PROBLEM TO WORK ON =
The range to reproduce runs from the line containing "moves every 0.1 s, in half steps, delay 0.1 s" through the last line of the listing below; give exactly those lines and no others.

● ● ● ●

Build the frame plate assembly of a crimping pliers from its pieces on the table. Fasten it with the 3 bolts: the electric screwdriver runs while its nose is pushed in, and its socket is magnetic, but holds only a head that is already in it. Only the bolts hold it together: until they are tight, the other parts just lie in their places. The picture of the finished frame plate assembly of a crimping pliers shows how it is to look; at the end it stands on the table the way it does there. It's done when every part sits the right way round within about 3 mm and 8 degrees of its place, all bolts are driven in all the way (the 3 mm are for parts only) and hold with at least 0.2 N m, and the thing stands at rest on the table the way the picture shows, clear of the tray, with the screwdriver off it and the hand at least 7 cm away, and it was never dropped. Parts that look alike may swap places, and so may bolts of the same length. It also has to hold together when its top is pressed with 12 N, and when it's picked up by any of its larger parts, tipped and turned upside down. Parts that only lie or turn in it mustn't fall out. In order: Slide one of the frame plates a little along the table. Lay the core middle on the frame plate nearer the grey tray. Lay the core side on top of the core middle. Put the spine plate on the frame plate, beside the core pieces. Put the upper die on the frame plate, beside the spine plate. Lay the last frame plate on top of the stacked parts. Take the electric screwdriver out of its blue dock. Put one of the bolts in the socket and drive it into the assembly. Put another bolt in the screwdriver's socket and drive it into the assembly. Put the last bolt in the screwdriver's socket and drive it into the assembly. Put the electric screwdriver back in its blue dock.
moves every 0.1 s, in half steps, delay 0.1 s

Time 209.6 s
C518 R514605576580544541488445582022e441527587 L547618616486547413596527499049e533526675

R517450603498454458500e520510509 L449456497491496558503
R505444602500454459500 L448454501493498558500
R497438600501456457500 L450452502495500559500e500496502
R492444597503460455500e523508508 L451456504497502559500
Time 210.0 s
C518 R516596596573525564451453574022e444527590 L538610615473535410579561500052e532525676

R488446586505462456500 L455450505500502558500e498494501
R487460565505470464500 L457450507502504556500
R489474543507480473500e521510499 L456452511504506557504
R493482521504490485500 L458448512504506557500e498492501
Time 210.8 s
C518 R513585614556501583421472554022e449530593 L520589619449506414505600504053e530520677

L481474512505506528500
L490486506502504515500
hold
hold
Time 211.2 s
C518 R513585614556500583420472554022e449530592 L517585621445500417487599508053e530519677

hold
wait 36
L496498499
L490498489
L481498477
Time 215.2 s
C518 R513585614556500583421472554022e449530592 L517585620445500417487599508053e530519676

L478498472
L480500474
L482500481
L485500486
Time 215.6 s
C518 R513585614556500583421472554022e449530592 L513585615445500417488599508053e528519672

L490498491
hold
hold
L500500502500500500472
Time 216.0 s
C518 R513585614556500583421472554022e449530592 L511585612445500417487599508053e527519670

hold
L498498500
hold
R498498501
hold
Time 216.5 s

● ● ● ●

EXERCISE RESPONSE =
moves every 0.1 s, in half steps, delay 0.1 s

Time 209.6 s
C518 R514605576580544541488445582022e441527587 L547618616486547413596527499049e533526675

R517450603498454458500e520510509 L449456497491496558503
R505444602500454459500 L448454501493498558500
R497438600501456457500 L450452502495500559500e500496502
R492444597503460455500e523508508 L451456504497502559500
Time 210.0 s
C518 R516596596573525564451453574022e444527590 L538610615473535410579561500052e532525676

R488446586505462456500 L455450505500502558500e498494501
R487460565505470464500 L457450507502504556500
R489474543507480473500e521510499 L456452511504506557504
R493482521504490485500 L458448512504506557500e498492501
Time 210.8 s
C518 R513585614556501583421472554022e449530593 L520589619449506414505600504053e530520677

L481474512505506528500
L490486506502504515500
hold
hold
Time 211.2 s
C518 R513585614556500583420472554022e449530592 L517585621445500417487599508053e530519677

hold
wait 36
L496498499
L490498489
L481498477
Time 215.2 s
C518 R513585614556500583421472554022e449530592 L517585620445500417487599508053e530519676

L478498472
L480500474
L482500481
L485500486
Time 215.6 s
C518 R513585614556500583421472554022e449530592 L513585615445500417488599508053e528519672

L490498491
hold
hold
L500500502500500500472
Time 216.0 s
C518 R513585614556500583421472554022e449530592 L511585612445500417487599508053e527519670

hold
L498498500
hold
R498498501
hold
Time 216.5 s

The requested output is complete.